Abstract

Biogenic apatite preserved in 148 samples of conodonts and organophosphatic-shelled brachiopods from Cambrian through Ordovician successions of the Baltoscandian Basin (Baltica Plate) preserves a sensitive record of early Palaeozoic sea-water chemistry interpreted via neodymium isotope ratios. Consistent εNd(t) values of −9.6 to −8.3 for Lower to Middle Cambrian samples suggest no significant lateral or temporal variation across the region. Average Upper Cambrian values are −7.2 to −7.7. Sedimentary analysis suggests that the influence of continental weathering from Baltica as a major source of radiogenic Nd was negligible. Ordovician samples show a rise to −5 to −6 in the early Arenig, early–mid Llanvirn and late Caradoc. Sea-water mixing from the southeast Iapetus Ocean was a constant factor throughout Cambrian–Ordovician times. The rise reflects erosion of obducted volcanic arc complexes along the Caledonian margin, and probably also relates to pollution of the Baltica sector of Iapetus from the approaching Avalonia Plate. Patterns of evolutionary biodiversity and palaeobiogeographical linkages support the geochemical signatures in interpreting the tectonic history of the region. Extinction of lingulate brachiopod faunas in the Tremadoc, followed by subsequent recovery and emergence of benthic assemblages typical of the Ordovician Evolutionary Fauna in the Billingen–early Volkhov regional stages coincide with significant changes in geochemical characteristics of water masses across the Baltoscandian basin.

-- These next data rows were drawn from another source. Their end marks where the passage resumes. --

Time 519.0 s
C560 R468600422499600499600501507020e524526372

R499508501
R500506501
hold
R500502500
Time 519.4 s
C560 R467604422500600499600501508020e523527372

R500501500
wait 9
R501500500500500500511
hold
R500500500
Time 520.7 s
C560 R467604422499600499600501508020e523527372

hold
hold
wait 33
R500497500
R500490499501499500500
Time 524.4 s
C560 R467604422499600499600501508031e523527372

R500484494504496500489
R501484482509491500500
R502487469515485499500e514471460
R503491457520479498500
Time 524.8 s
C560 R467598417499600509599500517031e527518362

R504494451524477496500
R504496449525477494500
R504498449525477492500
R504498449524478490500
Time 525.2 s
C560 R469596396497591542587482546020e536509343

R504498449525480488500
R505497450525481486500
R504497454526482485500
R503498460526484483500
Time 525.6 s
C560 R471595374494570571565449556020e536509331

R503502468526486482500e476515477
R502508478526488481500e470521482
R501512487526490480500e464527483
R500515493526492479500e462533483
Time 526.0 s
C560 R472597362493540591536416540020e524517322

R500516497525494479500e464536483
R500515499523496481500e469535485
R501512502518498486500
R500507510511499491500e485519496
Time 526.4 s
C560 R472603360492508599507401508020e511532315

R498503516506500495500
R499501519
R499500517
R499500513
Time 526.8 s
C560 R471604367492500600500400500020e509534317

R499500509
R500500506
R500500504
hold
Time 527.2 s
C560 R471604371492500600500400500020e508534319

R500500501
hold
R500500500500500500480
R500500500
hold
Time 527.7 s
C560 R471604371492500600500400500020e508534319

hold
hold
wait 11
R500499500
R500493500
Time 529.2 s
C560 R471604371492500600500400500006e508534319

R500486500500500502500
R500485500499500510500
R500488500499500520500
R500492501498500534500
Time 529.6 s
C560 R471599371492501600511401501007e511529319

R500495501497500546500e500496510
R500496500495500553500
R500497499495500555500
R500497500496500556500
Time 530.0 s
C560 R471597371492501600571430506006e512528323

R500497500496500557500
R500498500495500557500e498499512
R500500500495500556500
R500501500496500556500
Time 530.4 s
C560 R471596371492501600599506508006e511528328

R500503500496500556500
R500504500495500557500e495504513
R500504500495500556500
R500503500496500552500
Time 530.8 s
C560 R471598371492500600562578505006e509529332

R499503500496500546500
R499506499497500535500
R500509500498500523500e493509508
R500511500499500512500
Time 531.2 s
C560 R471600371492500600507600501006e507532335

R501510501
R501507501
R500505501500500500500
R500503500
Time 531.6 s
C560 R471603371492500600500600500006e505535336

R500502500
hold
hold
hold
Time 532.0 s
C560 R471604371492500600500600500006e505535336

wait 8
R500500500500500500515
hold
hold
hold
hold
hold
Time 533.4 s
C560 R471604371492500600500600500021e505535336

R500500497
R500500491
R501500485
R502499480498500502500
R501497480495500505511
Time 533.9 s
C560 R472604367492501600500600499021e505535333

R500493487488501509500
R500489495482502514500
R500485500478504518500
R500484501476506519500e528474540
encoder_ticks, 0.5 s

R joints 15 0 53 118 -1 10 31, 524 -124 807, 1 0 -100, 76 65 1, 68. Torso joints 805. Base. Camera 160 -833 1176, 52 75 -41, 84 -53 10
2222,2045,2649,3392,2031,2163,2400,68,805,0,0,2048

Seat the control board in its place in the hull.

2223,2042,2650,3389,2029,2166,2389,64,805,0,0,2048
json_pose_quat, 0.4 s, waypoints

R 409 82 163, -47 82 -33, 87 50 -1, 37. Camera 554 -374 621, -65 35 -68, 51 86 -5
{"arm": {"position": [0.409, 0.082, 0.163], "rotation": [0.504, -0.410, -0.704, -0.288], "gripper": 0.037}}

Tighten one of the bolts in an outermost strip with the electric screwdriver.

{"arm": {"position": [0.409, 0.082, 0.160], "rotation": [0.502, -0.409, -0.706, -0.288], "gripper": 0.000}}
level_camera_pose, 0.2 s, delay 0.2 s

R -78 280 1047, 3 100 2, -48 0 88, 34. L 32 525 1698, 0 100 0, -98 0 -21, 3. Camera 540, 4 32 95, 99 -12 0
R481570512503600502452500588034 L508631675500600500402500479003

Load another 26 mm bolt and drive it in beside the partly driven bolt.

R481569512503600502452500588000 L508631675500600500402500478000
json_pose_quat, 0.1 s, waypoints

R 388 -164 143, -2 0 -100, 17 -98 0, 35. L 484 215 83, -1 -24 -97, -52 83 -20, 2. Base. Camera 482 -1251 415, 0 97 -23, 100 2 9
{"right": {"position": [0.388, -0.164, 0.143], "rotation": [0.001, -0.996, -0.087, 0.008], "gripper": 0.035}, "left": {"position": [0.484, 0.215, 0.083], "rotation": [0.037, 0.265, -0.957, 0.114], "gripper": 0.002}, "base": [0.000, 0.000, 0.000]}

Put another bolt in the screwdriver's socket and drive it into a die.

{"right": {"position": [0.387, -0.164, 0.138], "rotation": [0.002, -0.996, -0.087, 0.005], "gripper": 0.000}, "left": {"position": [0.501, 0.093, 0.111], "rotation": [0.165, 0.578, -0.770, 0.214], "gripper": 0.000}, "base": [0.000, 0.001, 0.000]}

The early and mid Ordovician (Arenig to Llandeilo) brachiopod faunas of the North Estonian Confacies Belt are characterized by high endemism and low turnover rates, whereas increased immigration resulted in the extinction of a number of local lineages in the late Llanvirn. From the mid Caradoc to mid Ashgill, when Baltica was drifting on a course to collide eventually with Avalonia and gradually approach Laurentia, brachiopod assemblages were characterized by higher turnover rates. At the same time they gradually became more cosmopolitan and less influenced by the invasion of new faunas.